Serving the community since 1922

What does 'waste' mean to you?

Promotional Feature

When most people hear the word "waste," they think of garbage, trash, landfill, discarded, what we throw away and don't need. It is the last step in a very long process from manufacturing, transport, retail, to consumer, to home, to use, to not needed and discarded. Many people, products and resources are used in everything we buy. Just think of the worldly things that are available to us when we walk into a store. As you back out of your "waste," did you really need to create what you did? Did you plan ahead for all the things you were going to waste?

Waste, as in being "waste full"

When you are dishing up your plate of food at a buffet, you are most likely really hungry. As you pass through the line, you see one item, then another and another, stacking your plate until it resembles a pyramid of food that is waddled through. Have you ever stopped halfway through that line and contemplated, "Am I really going to eat all this?" Or is your mind consumed with hunger and getting your money's worth? How much did you actually eat and how much did you throw away when you came to the end of that meal?

When you fill a glass of milk all the way to the top, is it out of habit to fill an empty item or did you really want all that milk? Did you drink it all or throw it down the drain? Can we retrain ourselves to only take what we need? Can we stop ourselves and change our habits to examine what we are actually going to use and train ourselves to take just what we need?

Waste as in one use

A good example is single-use plastic. A single-use plastic item is something you know you will only use one time and then discard it. It can be a plastic bag for some, a wrapper on an item we are buying, drink container, etc. What about when we are in a rush to grab a meal on the go? How much waste do we generate?

Take for example a salad to go. It probably has a fork wrapped in plastic that is discarded and a salad dressing wrapper that is thrown away. In addition, there is the container. How many items of plastic trash did that make? Could we have done something to be proactive and maybe packed a salad in reuseable containers and not generated all that single-use plastic which we discarded?

Do I get a new plastic water bottle every day and throw it away, or do I bring a useable one? When we are at the store, do we buy for convenience or what we plan to throw away? Most of us buy out of convenience, but what if in that moment, we thought about the end results of our actions. Think backward from our waste. If we buy in bulk, can we use reuseable containers that would serve the same purpose as the exact same item in 30 prepackaged items, plus the outside package?

The latest Cal Recycle 1383 study shows that two-thirds of our waste stream is organic materials. NRDC studies show that 40 percent of the food we buy, we throw away.

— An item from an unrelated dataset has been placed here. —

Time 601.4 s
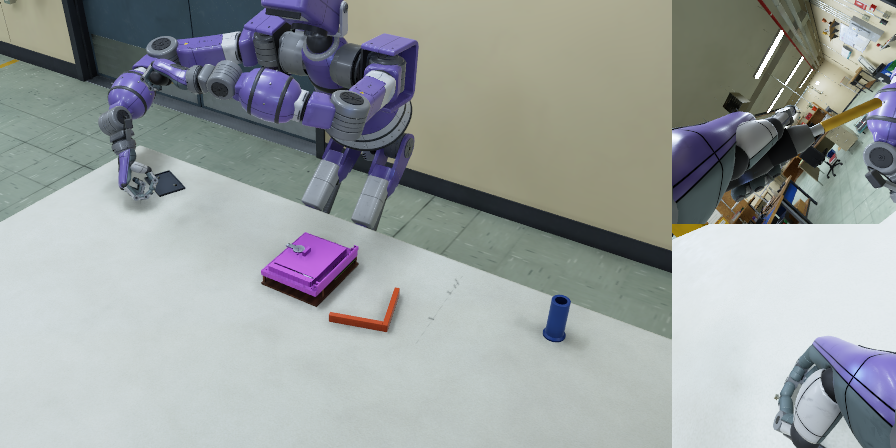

With National Sword and its ban on plastics going to China, what can we do with all the single use plastic we generate? Most of our single-use plastic does not have a "home," so it's going into our landfills. As we trend into this new market of waste, we need to reevaluate what we buy. Stop and ask ourselves, "Is this something that can be made into something else again? How many times will I use this item before I discard it? Is there a better choice when I am at the store of what I am buying? When I get take out, is it in a Styrofoam container that will take 500 years to decompose or is it a cardboard container that can be sent to compost with my food waste?"

The time has come that each of us needs to look backward from the waste -- a look into what am I producing or using and the results of my single action. One small step forward to changing our mindsets and habits will yield big results that affect all of us.